В финале первого акта у меня было одно очень сложное по музыке и ответственное место. В оркестре звучит этакое музыкаль­ное завихрение, а на сцене в это время двигаются гондолы (Венеция ведь!), блещут яркие фейерверки. Хор, балет и все персонажи поют и танцуют. Одним словом, карнавал.

И вот в этой шумной сценической сутолоке я должен был услышать резкий аккорд, за которым при полной тишине следовало мое вступление. Я обращался к моей партнерше Анине:

Какой костюм ты притащила,

Чтоб я в нем на бал пошел?!

Я всегда был собран в этом месте, чтобы не дай бог не пропус­тить вступление. И вот однажды, в ожидании этого злополучного места, я неожиданно услышал за кулисами голос монтировщика декораций: «Гондолу скорей! Тащите гондолу!»

Кричал он громко, я с ужасом подумал: наверное, в зале все слышно!

А монтировщик продолжал орать: «Гондолу! Скорей гондолу!»

С мыслями об этой гондоле меня и застал неожиданно резкий аккорд, и я, не помня себя, механически выпалил:

Какой гондол ты притащила,

Чтоб я в нем на бал пошел?!

Этот «гондол» зал услышал по-своему. Партнерша присела в истерике. Зрителей затрясло от смеха. Занавес пришлось дать раньше времени.

Никогда нельзя отвлекаться на сцене. Никогда.

Поручение вождя

Эту историю мне рассказал мой земляк, замечательный актер Центрального театра Красной армии Константин Захаров, к сожале­нию, рано ушедший из жизни. Начинал он свою актерскую деятельность у нас в городе, в театре «Красный факел».

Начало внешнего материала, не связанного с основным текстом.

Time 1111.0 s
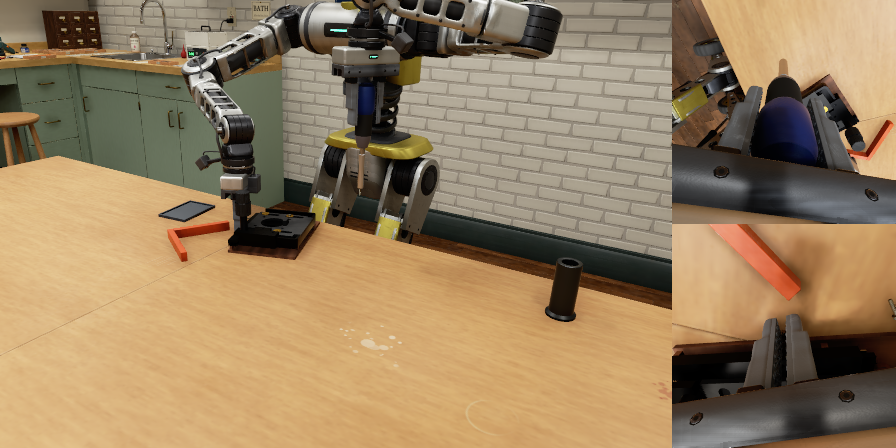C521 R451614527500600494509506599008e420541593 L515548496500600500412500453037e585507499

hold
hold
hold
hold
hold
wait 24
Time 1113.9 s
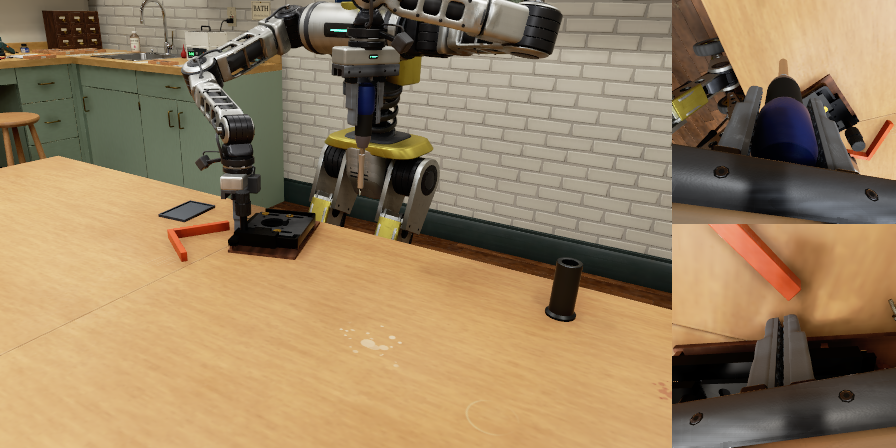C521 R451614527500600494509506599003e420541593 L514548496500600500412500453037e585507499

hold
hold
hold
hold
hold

Приехал я в Новосибирск после окончания ленинградского института и сразу же побежал вечером в родной театр.

Сижу в актерском фойе перед началом спектакля, в котором мой любимый актер Алексей Глазырин будет играть В. И. Ленина. И вдруг глазам своим не верю по коридору прямо ко мне идет он. Сам. Мой кумир. Алексей Васильевич.

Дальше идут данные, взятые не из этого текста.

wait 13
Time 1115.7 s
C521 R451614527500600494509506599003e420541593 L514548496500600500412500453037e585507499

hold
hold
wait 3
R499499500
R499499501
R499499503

Подошел, молча положил руку на плечо и, щурясь из-под очков, сурово пробасил:

Новенький, что ли?

Да,— робко ответил я,— вот закончил институт, направили сюда, к вам, в «Факел»...

Это хорошо, что направили,— он как-то оценивающе посмотрел на меня,— слушай, новенький, ты магазин «под часами» знаешь?

Конечно! — обрадовался я. — Я же новосибирец!

Это хорошо, — снова пробасил он, — так вот, купи мне «под часами» четыре бутылки сухого. Там есть. Вот тебе деньги. Принеси, пожалуйста, пока я гримируюсь.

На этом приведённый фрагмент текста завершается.